In a food processor, pulse the cookies until powdery. Add 2 T cocoa; pulse again. Stir in 1 stick melted butter. Press into bottom of 9x13” dish (no need to grease), using the inside of a butter stick wrapper.
Melt remaining butter over a double boiler. Stir in the sugar and remaining cocoa. Cool slightly. Stir in the peppermint extract. Add the eggs and stir until shiny. Add the flour and fully incorporate.
Pour over the cookie layer. Bake at 350F for 15-20 minutes, or until a toothpick inserted into the brownie layer comes out with wet crumbs (it may seem too wet, but don't worry).
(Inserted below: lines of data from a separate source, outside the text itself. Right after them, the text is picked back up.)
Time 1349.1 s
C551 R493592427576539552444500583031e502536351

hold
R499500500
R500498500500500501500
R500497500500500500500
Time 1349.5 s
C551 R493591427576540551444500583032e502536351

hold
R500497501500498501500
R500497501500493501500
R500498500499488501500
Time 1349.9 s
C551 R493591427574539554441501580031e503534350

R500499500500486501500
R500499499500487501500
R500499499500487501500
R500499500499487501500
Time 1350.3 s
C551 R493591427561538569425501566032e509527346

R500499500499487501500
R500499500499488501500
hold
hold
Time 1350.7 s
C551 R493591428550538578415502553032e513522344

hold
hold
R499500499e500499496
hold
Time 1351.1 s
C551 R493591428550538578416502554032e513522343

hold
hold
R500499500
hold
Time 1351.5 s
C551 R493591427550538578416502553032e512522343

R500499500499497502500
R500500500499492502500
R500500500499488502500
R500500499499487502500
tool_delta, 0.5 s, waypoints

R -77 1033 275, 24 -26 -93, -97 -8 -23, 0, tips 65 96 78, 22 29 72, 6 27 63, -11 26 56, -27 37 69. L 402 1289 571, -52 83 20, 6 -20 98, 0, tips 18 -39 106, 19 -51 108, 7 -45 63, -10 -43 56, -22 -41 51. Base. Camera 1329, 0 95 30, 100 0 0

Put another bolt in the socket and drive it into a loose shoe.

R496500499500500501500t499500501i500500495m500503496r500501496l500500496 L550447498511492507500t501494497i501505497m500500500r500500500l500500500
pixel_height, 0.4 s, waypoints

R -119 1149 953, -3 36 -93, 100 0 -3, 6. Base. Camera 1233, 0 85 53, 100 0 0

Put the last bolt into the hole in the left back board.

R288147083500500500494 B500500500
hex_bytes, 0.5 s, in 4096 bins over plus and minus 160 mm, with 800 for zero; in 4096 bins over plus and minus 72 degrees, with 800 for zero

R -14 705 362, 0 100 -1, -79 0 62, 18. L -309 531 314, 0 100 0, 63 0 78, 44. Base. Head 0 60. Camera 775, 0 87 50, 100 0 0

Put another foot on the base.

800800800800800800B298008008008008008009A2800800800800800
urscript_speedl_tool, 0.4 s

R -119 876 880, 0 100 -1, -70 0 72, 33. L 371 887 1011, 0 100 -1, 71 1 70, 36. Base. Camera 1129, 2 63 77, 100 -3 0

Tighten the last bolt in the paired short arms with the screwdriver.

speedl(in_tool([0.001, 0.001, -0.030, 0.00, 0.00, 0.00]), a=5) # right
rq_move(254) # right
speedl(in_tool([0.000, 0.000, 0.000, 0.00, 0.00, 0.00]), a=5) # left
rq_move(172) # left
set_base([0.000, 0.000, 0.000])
Immediately cover the top with the chocolate. Wait a few minutes, then spread the chocolate into a smooth layer. Sprinkle the candy canes over and gently press into chocolate. Cool slightly before cutting.
If the cookie crust feels really wet and/or there’s not enough to cover the base of the pan, pulse a few more cookies in the food processor, add the dough in the pan back into the food processor, and pulse to combine.
If you're lazy and/or pressed for time: ignore the cookie crust and chocolate/peppermint on top. Crumble the Oreos with your fingers, and stir them into the brownie batter with chocolate chips and peppermint bits. Bake per usual!